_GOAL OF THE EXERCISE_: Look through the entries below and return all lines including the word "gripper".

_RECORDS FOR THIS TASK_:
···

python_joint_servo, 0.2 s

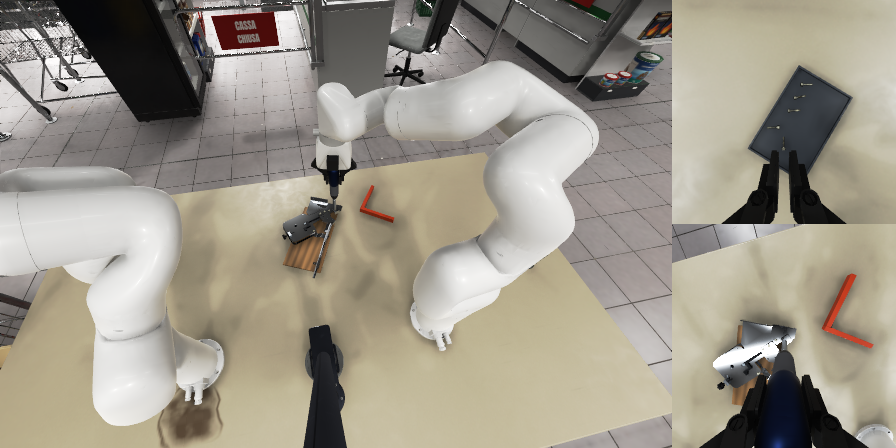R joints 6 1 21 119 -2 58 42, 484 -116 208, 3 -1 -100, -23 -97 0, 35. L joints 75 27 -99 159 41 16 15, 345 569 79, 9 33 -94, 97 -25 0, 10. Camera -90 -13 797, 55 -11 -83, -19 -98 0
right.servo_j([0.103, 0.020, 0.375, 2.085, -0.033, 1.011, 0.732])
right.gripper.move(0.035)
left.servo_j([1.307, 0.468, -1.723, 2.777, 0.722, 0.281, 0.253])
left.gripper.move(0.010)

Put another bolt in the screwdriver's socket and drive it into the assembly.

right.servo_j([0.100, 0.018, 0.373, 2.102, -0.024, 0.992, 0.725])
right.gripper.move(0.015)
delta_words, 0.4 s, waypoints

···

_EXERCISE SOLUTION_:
right.gripper.move(0.035)
left.gripper.move(0.010)
right.gripper.move(0.015)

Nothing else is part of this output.